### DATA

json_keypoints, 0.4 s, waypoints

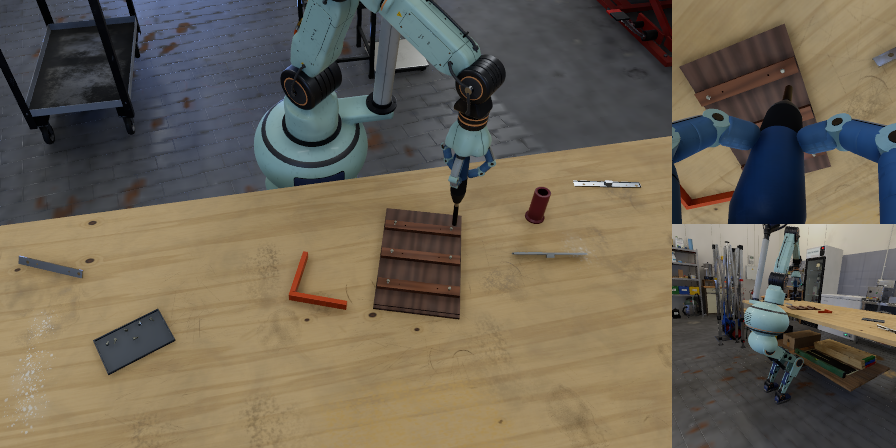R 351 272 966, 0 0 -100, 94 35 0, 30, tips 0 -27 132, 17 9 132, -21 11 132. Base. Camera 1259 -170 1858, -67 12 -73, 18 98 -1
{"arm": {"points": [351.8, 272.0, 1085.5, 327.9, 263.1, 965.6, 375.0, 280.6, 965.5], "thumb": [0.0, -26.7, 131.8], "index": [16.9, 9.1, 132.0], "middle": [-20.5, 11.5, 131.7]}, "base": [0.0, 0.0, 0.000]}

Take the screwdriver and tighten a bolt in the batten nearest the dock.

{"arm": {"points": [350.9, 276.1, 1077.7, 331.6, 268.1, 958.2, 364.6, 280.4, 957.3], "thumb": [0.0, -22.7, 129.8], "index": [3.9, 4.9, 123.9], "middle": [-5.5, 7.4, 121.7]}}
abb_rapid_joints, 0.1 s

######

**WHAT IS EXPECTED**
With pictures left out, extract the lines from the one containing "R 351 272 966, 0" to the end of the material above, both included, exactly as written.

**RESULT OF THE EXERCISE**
R 351 272 966, 0 0 -100, 94 35 0, 30, tips 0 -27 132, 17 9 132, -21 11 132. Base. Camera 1259 -170 1858, -67 12 -73, 18 98 -1
{"arm": {"points": [351.8, 272.0, 1085.5, 327.9, 263.1, 965.6, 375.0, 280.6, 965.5], "thumb": [0.0, -26.7, 131.8], "index": [16.9, 9.1, 132.0], "middle": [-20.5, 11.5, 131.7]}, "base": [0.0, 0.0, 0.000]}

Take the screwdriver and tighten a bolt in the batten nearest the dock.

{"arm": {"points": [350.9, 276.1, 1077.7, 331.6, 268.1, 958.2, 364.6, 280.4, 957.3], "thumb": [0.0, -22.7, 129.8], "index": [3.9, 4.9, 123.9], "middle": [-5.5, 7.4, 121.7]}}
abb_rapid_joints, 0.1 s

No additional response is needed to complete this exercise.